Indeed, on his deathbed he told his wife that he was “suffering so that his peoples might come back together.” Thinking on the one hand of how acrimonious the relations between those peoples have tended to be down to our time — even leaving out the occasional bouts of bloodshed — it is truly amazing how much Karl loved each of them, from Tyrol to Transylvania and from Czechia to Croatia. Aware as he was of their differing strengths and weaknesses, he was bound to them by oath, and loved them as his children.
Today, those peoples face incorporation largely by Putin; what lies ahead of them are the fates of Belarus or Ireland unless they can find within themselves the unity, the ability to overcome their mutual antipathies so clearly symbolized by Karl and his family down through the ages to the present. Until the outbreak of World War II and the resulting Soviet-American dyarchy made such a quest impossible, Karl and his heirs had sought the creation after 1918 of a Danubian Confederation under their aegis to maintain the peace and happiness of Europe. Today, such a grouping seems essential if they are to resist Russian domination or Western corruption in the long run.

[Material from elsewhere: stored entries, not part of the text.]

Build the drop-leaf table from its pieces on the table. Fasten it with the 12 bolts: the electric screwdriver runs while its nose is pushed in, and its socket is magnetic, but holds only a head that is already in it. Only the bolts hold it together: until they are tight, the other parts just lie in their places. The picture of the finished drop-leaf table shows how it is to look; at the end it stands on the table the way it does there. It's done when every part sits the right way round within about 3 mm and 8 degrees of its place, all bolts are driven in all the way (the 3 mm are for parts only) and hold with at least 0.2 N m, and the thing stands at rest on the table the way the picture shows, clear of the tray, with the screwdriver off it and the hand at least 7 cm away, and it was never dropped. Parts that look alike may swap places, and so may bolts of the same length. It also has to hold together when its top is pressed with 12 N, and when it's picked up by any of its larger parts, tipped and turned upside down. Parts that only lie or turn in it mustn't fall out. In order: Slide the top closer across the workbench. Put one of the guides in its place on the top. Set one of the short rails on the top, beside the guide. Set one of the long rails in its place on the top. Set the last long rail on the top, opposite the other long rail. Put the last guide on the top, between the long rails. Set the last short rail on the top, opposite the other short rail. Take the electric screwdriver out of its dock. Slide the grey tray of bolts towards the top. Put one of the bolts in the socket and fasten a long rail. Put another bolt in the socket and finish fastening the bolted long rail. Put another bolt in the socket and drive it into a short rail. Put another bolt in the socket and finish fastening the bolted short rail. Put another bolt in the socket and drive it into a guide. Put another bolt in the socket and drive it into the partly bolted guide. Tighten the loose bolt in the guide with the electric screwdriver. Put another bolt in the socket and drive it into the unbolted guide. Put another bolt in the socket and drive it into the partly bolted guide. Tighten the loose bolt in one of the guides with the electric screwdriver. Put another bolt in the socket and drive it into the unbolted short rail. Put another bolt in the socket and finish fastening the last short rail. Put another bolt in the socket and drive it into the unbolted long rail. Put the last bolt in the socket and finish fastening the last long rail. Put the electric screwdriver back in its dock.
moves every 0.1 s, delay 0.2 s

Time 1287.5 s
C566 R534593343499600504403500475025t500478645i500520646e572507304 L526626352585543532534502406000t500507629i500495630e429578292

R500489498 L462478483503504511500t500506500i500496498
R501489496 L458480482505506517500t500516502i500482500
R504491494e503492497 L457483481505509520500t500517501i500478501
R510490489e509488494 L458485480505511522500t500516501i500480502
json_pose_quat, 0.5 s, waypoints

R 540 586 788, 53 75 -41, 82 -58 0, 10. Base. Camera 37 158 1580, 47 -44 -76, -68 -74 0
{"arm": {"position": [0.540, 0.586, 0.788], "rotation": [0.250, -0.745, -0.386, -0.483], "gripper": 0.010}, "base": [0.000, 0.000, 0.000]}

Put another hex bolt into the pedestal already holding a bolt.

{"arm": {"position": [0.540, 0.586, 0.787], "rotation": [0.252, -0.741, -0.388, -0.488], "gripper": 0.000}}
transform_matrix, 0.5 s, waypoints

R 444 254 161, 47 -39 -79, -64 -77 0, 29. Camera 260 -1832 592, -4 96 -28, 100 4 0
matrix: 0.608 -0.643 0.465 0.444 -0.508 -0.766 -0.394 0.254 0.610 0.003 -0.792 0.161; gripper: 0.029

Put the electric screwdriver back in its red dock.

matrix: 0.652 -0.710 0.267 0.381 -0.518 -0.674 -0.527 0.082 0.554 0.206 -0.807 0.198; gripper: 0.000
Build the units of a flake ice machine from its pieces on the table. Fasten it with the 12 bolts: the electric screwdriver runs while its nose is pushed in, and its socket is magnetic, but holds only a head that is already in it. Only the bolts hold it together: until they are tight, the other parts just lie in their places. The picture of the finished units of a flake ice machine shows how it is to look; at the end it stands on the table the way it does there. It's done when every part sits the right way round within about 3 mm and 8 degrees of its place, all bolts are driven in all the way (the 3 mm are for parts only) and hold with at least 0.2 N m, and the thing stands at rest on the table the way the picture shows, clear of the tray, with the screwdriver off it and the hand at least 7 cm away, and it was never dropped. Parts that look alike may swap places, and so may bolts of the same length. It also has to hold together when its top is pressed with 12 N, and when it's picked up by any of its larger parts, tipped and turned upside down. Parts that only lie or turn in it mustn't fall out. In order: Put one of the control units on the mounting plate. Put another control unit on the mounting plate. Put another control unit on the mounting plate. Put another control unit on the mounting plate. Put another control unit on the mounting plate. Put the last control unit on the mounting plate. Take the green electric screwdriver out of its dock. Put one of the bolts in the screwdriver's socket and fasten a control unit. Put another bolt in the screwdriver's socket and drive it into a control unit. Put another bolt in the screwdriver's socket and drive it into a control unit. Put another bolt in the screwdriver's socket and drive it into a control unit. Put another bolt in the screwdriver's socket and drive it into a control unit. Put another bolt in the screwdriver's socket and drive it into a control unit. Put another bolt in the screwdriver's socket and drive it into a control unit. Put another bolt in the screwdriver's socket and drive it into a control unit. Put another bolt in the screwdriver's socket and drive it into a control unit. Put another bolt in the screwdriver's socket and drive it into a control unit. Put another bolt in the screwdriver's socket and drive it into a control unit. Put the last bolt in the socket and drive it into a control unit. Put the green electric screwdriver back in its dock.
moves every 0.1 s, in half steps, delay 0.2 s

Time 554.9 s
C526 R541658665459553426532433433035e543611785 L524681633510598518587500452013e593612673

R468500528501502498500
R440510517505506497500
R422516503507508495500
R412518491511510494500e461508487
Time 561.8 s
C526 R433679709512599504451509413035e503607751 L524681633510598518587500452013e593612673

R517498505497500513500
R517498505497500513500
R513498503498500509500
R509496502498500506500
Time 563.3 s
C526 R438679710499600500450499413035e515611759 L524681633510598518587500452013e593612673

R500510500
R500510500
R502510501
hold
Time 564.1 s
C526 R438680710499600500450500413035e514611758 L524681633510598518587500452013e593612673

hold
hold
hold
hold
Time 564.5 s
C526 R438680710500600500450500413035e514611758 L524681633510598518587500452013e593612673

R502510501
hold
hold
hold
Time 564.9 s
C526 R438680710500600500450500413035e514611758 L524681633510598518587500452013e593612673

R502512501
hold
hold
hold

Of course, Karl was a great man, who deserved far better from his countrymen and the world. He might have failed to grow in sanctity had he triumphed in pursuit of his goals. In truth, the tragedy of his defeat was not his, but ours — those who had to deal with the wreckage and his descendants. But apart from seeking his intercession from Heaven and to emulate his personal example, we might also try to make his goals our own: personal integrity and holiness, peace among nations and between social classes, and — if we descend from one of his peoples — reconciliation with our neighbors, for the greater goal of maintaining Christianity in our homelands.